I’ve recently been developing a utility to help validate my blog posts against a set of rules to ensure that I get notified if I accidentally publish an incomplete article. At its core, it’s a set of crawlers that scrape technical content, validate it and then throw some metadata about the content into Cosmos DB (I’m using the Graph API in case you were curious).
It got me wondering if I could make the tool generic enough to be useful to my fellow CDA colleagues, which opened a pandora’s box of possibilities in terms of potential features.
One of the features I’ve been exploring is trying to estimate the popularity of an article based its length, sentiment score and if it contains code snippets.
As I initially wrote the crawler for just my site, it was pretty easy to determine if the programming language used in a snippet, it was almost always going to C# or possibly Swift.

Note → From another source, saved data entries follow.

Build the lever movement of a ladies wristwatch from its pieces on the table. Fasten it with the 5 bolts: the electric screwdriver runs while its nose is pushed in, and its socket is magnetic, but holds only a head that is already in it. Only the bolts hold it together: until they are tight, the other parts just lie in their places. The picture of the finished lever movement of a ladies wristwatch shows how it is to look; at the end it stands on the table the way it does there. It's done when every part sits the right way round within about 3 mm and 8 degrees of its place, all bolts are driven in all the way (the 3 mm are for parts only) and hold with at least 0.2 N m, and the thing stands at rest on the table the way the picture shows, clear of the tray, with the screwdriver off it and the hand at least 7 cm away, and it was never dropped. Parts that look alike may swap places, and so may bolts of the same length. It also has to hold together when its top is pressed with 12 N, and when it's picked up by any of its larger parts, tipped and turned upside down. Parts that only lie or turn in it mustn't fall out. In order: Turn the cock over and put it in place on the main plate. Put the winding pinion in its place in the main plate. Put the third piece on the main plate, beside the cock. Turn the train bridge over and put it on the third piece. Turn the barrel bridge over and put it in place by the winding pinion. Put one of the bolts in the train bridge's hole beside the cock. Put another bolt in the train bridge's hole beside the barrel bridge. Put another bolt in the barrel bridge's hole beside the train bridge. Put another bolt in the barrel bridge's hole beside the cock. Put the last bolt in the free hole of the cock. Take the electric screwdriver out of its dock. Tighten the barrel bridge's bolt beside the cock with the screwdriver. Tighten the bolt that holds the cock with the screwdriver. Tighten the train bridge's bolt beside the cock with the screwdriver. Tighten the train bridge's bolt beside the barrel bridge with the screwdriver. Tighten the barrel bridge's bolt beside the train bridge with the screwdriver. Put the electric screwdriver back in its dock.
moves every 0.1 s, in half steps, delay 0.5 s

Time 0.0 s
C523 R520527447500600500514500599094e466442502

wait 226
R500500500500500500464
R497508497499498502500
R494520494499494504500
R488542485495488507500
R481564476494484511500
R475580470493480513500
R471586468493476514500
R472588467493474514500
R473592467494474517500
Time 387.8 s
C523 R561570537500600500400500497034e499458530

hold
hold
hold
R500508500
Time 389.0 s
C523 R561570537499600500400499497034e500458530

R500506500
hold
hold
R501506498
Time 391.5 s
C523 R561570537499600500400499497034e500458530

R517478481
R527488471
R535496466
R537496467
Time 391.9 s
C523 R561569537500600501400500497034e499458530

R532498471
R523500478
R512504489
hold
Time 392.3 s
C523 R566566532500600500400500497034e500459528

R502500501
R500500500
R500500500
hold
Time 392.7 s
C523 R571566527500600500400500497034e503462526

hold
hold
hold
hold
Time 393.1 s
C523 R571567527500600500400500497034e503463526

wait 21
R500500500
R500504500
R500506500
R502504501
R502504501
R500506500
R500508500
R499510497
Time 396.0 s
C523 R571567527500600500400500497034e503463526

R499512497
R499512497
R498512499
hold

I could look at the tags on the post and make an educated decision which yielded accurate results. However, this approach is wholly inadequate when looking at the content my colleagues have been producing as its a wild-west of different technology stacks.
This prompted me to explore how I could utilise the Visual Studio ML.NET model builder preview extension to create a custom model. It aims to make machine learning accessible to those who have limited to no experience with the domain, so I’m the perfect guinea pig! In order to get started, all you need is some training data. In my case, this meant a few evenings manually copy and pasting code snippets into folders.
Once I was approaching ~2000 code snippets, I fired up Visual Studio. If you want to follow along with the below instructions, then grab you’ll need a copy of the data from my GitHub account.
Assuming you’ve created a new solution, you’ll want to right-click the solution explorer and click Add>Machine Learning.
You’ll then be presented with the ML.NET Model Builder scenario picker. Here you can explore the myriad of options available for creating ML models with zero experience! In this example, we’re going to use the ‘Text Classification’ scenario.
For some scenarios, you have the ability to utilise cloud computing, and thus you’re able to select either a local environment or the cloud. Here I’m only offered my local environment, but with the minimal amount of learning required, my machine is more than good enough.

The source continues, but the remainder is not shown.